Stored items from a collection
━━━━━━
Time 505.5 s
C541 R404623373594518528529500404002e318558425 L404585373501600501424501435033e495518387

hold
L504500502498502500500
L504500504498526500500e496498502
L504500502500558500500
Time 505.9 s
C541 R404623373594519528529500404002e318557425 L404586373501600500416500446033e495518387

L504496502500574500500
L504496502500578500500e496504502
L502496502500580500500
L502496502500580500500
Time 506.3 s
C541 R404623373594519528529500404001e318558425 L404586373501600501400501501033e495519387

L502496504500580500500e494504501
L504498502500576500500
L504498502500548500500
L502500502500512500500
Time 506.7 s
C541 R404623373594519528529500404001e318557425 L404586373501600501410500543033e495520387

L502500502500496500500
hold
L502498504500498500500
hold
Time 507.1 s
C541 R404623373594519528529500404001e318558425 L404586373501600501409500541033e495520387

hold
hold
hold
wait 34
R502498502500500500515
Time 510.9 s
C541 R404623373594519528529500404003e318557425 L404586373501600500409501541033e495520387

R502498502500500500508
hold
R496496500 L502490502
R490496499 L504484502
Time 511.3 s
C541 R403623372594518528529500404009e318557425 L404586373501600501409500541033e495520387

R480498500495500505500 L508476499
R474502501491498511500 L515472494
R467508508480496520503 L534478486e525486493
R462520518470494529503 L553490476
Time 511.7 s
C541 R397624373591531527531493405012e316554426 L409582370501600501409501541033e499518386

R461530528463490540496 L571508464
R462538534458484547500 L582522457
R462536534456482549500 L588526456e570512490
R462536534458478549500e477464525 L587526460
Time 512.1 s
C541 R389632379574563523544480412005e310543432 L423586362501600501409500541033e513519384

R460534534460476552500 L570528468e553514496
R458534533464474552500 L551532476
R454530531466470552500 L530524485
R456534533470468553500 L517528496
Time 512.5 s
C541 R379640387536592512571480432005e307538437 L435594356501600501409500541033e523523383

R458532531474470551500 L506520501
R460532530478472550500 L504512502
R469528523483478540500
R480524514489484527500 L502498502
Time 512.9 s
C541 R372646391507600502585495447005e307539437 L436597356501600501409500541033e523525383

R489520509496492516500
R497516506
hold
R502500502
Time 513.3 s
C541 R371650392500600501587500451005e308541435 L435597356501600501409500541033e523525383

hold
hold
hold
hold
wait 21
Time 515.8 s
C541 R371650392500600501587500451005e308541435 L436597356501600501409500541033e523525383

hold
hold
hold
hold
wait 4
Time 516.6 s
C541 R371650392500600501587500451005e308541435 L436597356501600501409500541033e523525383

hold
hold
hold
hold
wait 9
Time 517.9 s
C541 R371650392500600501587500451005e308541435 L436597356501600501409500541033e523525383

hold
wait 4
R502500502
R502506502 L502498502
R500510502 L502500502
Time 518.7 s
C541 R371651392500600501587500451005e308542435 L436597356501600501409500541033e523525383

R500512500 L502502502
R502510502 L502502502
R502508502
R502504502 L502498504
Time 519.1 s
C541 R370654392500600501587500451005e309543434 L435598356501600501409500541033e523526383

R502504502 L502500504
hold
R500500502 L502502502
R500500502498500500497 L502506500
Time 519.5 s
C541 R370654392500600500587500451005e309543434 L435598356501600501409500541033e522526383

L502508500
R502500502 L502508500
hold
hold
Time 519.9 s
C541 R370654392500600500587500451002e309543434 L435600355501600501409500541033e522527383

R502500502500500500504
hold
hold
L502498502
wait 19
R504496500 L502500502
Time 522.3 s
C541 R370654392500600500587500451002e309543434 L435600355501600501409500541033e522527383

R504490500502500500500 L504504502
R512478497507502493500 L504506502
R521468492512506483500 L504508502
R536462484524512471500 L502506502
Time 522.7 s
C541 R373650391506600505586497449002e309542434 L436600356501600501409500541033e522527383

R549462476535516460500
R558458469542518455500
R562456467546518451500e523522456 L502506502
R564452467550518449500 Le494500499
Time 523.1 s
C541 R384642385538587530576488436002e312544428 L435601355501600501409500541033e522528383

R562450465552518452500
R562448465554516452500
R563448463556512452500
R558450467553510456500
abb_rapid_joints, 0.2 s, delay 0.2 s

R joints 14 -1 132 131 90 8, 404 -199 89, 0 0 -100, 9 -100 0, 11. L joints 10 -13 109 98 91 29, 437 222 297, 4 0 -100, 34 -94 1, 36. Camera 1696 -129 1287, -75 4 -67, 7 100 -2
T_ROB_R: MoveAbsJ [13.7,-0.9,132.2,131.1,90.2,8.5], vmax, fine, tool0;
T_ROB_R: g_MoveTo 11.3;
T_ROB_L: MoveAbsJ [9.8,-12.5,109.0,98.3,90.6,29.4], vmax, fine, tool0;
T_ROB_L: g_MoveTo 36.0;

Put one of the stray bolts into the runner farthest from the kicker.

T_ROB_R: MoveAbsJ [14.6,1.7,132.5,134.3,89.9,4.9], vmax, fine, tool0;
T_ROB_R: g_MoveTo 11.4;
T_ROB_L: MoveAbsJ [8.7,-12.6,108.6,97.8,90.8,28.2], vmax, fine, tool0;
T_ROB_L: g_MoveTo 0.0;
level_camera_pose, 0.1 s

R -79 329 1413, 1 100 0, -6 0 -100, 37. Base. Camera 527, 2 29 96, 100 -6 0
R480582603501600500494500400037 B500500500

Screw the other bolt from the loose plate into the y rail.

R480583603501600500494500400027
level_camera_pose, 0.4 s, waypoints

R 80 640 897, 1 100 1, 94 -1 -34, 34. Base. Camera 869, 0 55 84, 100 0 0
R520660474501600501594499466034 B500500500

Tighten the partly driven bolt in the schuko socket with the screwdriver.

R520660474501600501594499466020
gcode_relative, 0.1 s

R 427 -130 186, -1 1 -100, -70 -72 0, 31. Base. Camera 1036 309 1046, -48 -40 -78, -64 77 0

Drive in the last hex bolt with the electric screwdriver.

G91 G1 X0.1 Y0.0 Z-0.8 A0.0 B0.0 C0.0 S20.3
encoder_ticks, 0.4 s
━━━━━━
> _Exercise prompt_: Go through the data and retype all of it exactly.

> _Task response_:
Time 505.5 s
C541 R404623373594518528529500404002e318558425 L404585373501600501424501435033e495518387

hold
L504500502498502500500
L504500504498526500500e496498502
L504500502500558500500
Time 505.9 s
C541 R404623373594519528529500404002e318557425 L404586373501600500416500446033e495518387

L504496502500574500500
L504496502500578500500e496504502
L502496502500580500500
L502496502500580500500
Time 506.3 s
C541 R404623373594519528529500404001e318558425 L404586373501600501400501501033e495519387

L502496504500580500500e494504501
L504498502500576500500
L504498502500548500500
L502500502500512500500
Time 506.7 s
C541 R404623373594519528529500404001e318557425 L404586373501600501410500543033e495520387

L502500502500496500500
hold
L502498504500498500500
hold
Time 507.1 s
C541 R404623373594519528529500404001e318558425 L404586373501600501409500541033e495520387

hold
hold
hold
wait 34
R502498502500500500515
Time 510.9 s
C541 R404623373594519528529500404003e318557425 L404586373501600500409501541033e495520387

R502498502500500500508
hold
R496496500 L502490502
R490496499 L504484502
Time 511.3 s
C541 R403623372594518528529500404009e318557425 L404586373501600501409500541033e495520387

R480498500495500505500 L508476499
R474502501491498511500 L515472494
R467508508480496520503 L534478486e525486493
R462520518470494529503 L553490476
Time 511.7 s
C541 R397624373591531527531493405012e316554426 L409582370501600501409501541033e499518386

R461530528463490540496 L571508464
R462538534458484547500 L582522457
R462536534456482549500 L588526456e570512490
R462536534458478549500e477464525 L587526460
Time 512.1 s
C541 R389632379574563523544480412005e310543432 L423586362501600501409500541033e513519384

R460534534460476552500 L570528468e553514496
R458534533464474552500 L551532476
R454530531466470552500 L530524485
R456534533470468553500 L517528496
Time 512.5 s
C541 R379640387536592512571480432005e307538437 L435594356501600501409500541033e523523383

R458532531474470551500 L506520501
R460532530478472550500 L504512502
R469528523483478540500
R480524514489484527500 L502498502
Time 512.9 s
C541 R372646391507600502585495447005e307539437 L436597356501600501409500541033e523525383

R489520509496492516500
R497516506
hold
R502500502
Time 513.3 s
C541 R371650392500600501587500451005e308541435 L435597356501600501409500541033e523525383

hold
hold
hold
hold
wait 21
Time 515.8 s
C541 R371650392500600501587500451005e308541435 L436597356501600501409500541033e523525383

hold
hold
hold
hold
wait 4
Time 516.6 s
C541 R371650392500600501587500451005e308541435 L436597356501600501409500541033e523525383

hold
hold
hold
hold
wait 9
Time 517.9 s
C541 R371650392500600501587500451005e308541435 L436597356501600501409500541033e523525383

hold
wait 4
R502500502
R502506502 L502498502
R500510502 L502500502
Time 518.7 s
C541 R371651392500600501587500451005e308542435 L436597356501600501409500541033e523525383

R500512500 L502502502
R502510502 L502502502
R502508502
R502504502 L502498504
Time 519.1 s
C541 R370654392500600501587500451005e309543434 L435598356501600501409500541033e523526383

R502504502 L502500504
hold
R500500502 L502502502
R500500502498500500497 L502506500
Time 519.5 s
C541 R370654392500600500587500451005e309543434 L435598356501600501409500541033e522526383

L502508500
R502500502 L502508500
hold
hold
Time 519.9 s
C541 R370654392500600500587500451002e309543434 L435600355501600501409500541033e522527383

R502500502500500500504
hold
hold
L502498502
wait 19
R504496500 L502500502
Time 522.3 s
C541 R370654392500600500587500451002e309543434 L435600355501600501409500541033e522527383

R504490500502500500500 L504504502
R512478497507502493500 L504506502
R521468492512506483500 L504508502
R536462484524512471500 L502506502
Time 522.7 s
C541 R373650391506600505586497449002e309542434 L436600356501600501409500541033e522527383

R549462476535516460500
R558458469542518455500
R562456467546518451500e523522456 L502506502
R564452467550518449500 Le494500499
Time 523.1 s
C541 R384642385538587530576488436002e312544428 L435601355501600501409500541033e522528383

R562450465552518452500
R562448465554516452500
R563448463556512452500
R558450467553510456500
abb_rapid_joints, 0.2 s, delay 0.2 s

R joints 14 -1 132 131 90 8, 404 -199 89, 0 0 -100, 9 -100 0, 11. L joints 10 -13 109 98 91 29, 437 222 297, 4 0 -100, 34 -94 1, 36. Camera 1696 -129 1287, -75 4 -67, 7 100 -2
T_ROB_R: MoveAbsJ [13.7,-0.9,132.2,131.1,90.2,8.5], vmax, fine, tool0;
T_ROB_R: g_MoveTo 11.3;
T_ROB_L: MoveAbsJ [9.8,-12.5,109.0,98.3,90.6,29.4], vmax, fine, tool0;
T_ROB_L: g_MoveTo 36.0;

Put one of the stray bolts into the runner farthest from the kicker.

T_ROB_R: MoveAbsJ [14.6,1.7,132.5,134.3,89.9,4.9], vmax, fine, tool0;
T_ROB_R: g_MoveTo 11.4;
T_ROB_L: MoveAbsJ [8.7,-12.6,108.6,97.8,90.8,28.2], vmax, fine, tool0;
T_ROB_L: g_MoveTo 0.0;
level_camera_pose, 0.1 s

R -79 329 1413, 1 100 0, -6 0 -100, 37. Base. Camera 527, 2 29 96, 100 -6 0
R480582603501600500494500400037 B500500500

Screw the other bolt from the loose plate into the y rail.

R480583603501600500494500400027
level_camera_pose, 0.4 s, waypoints

R 80 640 897, 1 100 1, 94 -1 -34, 34. Base. Camera 869, 0 55 84, 100 0 0
R520660474501600501594499466034 B500500500

Tighten the partly driven bolt in the schuko socket with the screwdriver.

R520660474501600501594499466020
gcode_relative, 0.1 s

R 427 -130 186, -1 1 -100, -70 -72 0, 31. Base. Camera 1036 309 1046, -48 -40 -78, -64 77 0

Drive in the last hex bolt with the electric screwdriver.

G91 G1 X0.1 Y0.0 Z-0.8 A0.0 B0.0 C0.0 S20.3
encoder_ticks, 0.4 s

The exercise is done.